L'effet Zarquaoui continue à propager son onde de choc à Bagdad comme à Basoah et sa disparition n'a pas signifié la fin de la banalisation de la violence. Pour le New York Times : personne ne se doutait avant la mort de ce dernier qu'un leader terroriste pourrait jamais égaler ou dépasser Oussama Ben Laden. Ce serait donc imprudent de prédire qu'à sa mort il n'y aura plus de terroriste de la stature d'Al Zarquaoui. D'ailleurs depuis un certain temps, les groupes extrémistes semblent avoir repris du service en Afghanistan spécialement dans les provinces au sud de Kaboul. Le président de ce pays Hamid Karzai a lancé récemment une phrase on ne peut plus lourde de conséquences : « nous demandons de plus en plus de troupes américaines et nous continuerons à en demander encore plus … et nous n'arrêterons jamais de demander ». Les Etats-Unis et l'OTAN peuvent-ils se permettre de rester définitivement dans ce pays ? L'opinion publique américaine n'est vraisemblablement pas prête à suivre l'équipe du président Bush dans cette voix. Et les talibans le savent ! Alors c'est quoi le plan B pour une diplomatie américaine qui malgré la brillance reconnue de Madame Rice a tendance à paver la voie pour les militaires du Pentagone au lieu d'écrire un nouveau chapitre dans le livre ''blanc'' du State department qui aurait pu s'intituler ''comment se faire des alliés ?''
Or, la situation internationale n'a jamais été aussi compliquée depuis la seconde guerre mondiale avec un arc des crises qui inclut la Corée du Nord, les tensions indo-pakistanaises, l'Afghanistan, le Darfour, sans oublier la Côte d'Ivoire et, l'apparition en Somalie des « tribunaux islamiques » qui ont vaincu les groupes armés soutenus par les Etats-Unis. En arrière plan de tout celà, un baril de pétrole à 80 dollars, pendant que la guerre fait rage entre Israel et le Hezbollah aux dépens de le malheureux Liban. A propos de ce pays, la dernière résolution préparée par les diplomates américains et français est vue avec suspicion dans le monde arabe parce que considérée comme trop pro-israélienne. Les diplomates à l'ONU tentent de la sauver en parlant d'un processus en deux temps. La rue arabe accuse la plus grande puissance du monde de ne pas jouer les ''honnêtes'' médiateurs et de donner à Israel un « licence to kill », au nom de la lutte contre le terrorisme. Pierre Lelouche, un député de l'UMP commente fort à propos dans le journal français ''Le Monde'' : « L'Amérique est entrée en guerre contre le terrorisme, mais c'est une guerre unilatérale, sans alliés, s'appuyant uniquement sur la supériorité militaire ». La chine et la Russie elles aussi pratiquent un chacun pour soi, comme si la sécurité internationale était un jeu à somme nulle.

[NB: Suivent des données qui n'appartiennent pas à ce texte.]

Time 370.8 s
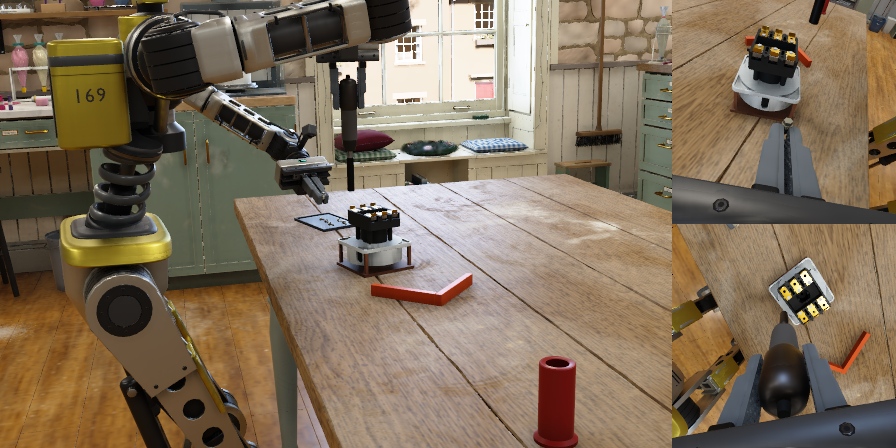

Ces politiques à courte vue des grandes puissances fragilisent un Conseil de sécurité qui ne peut convenablement assumer son rôle d'arbitre. Quant à la diplomatie américaine, sans un habile aiguillage vers le centre, le Proche-orient comme un gigantesque Titanic peut s'enfoncer dans les eaux tumultueuses de la violence, à l'heure de la montée des périls.